Amazon CloudWatch Container Insights with Enhanced Observability for EKS now auto-discovers critical health metrics from your AWS accelerators Trainium and Inferentia, and AWS high performance network adapters (Elastic Fabric Adapters) as well as NVIDIA GPUs. You can visualize these out-of-the-box metrics in curated Container Insights dashboards to help monitor your accelerated infrastructure and optimize your AI workloads for operational excellence. 

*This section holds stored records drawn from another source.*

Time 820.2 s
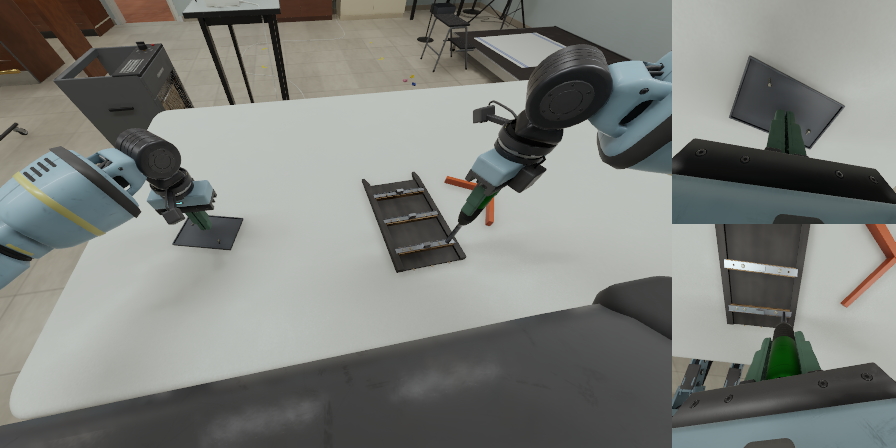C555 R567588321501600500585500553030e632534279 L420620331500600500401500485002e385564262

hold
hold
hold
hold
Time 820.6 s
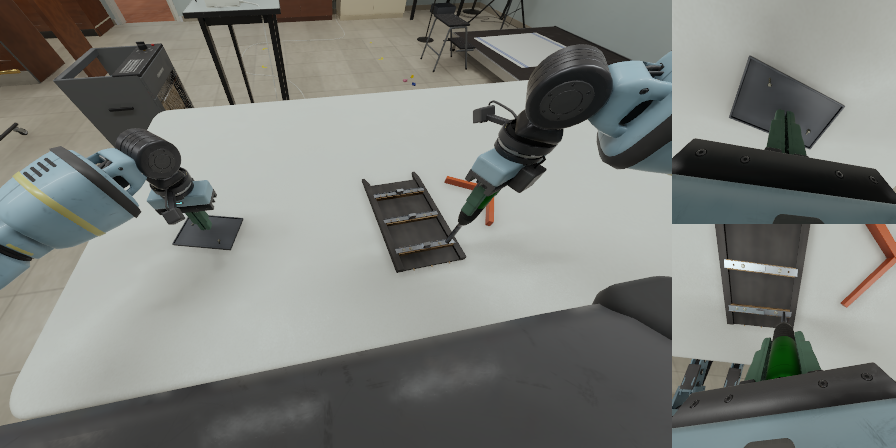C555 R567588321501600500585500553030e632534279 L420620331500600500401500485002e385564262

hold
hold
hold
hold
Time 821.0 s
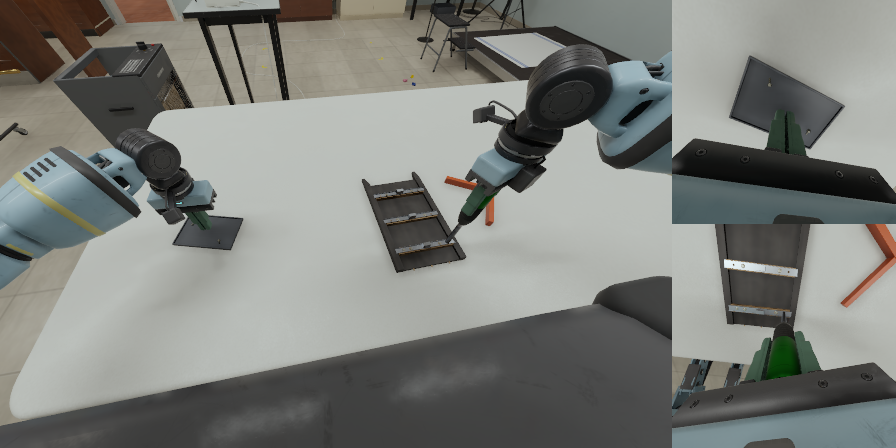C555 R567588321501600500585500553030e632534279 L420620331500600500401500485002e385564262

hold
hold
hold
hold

Using Enhanced Container Insights you can now easily correlate compute and memory metrics with your internode network metrics to help understand the traffic impact on tasks running on your EKS clusters, such as monitoring latency sensitive training jobs. Enhanced Container Insights enables you to easily monitor the efficiency of resource consumption by your distributed deep learning and inference algorithms such that you can optimize resource allocation and minimize long disruptions in your applications. Enhanced Container Insights delivers accelerated compute observability with automatic visualizations and removes the need for manual dashboard creations and alarm set-ups.

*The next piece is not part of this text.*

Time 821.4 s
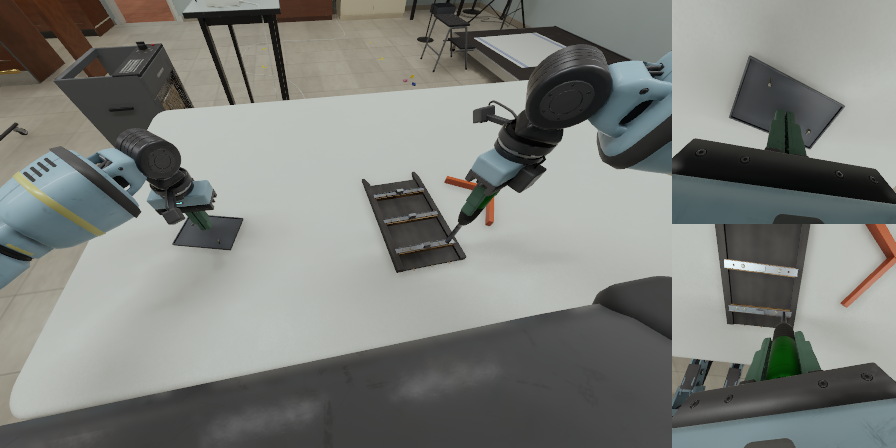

Getting started with accelerated compute observability is easy. You can onboard Enhanced Container Insights either by installing CloudWatch Observability Add-on into your clusters or by manually installing the CloudWatch Agent to enable enhanced observability. Once configured you can navigate to Container Insights console and view your accelerated compute telemetry out-of-the-box.

Accelerated Compute Observability is now available in Enhanced Container Insights for EKS in all commercial AWS Regions, including the AWS GovCloud (US) and China Regions. Accelerated Compute metrics follow observation based pricing – see Container Insights pricing page for details. For further information, see the Container Insights user guide.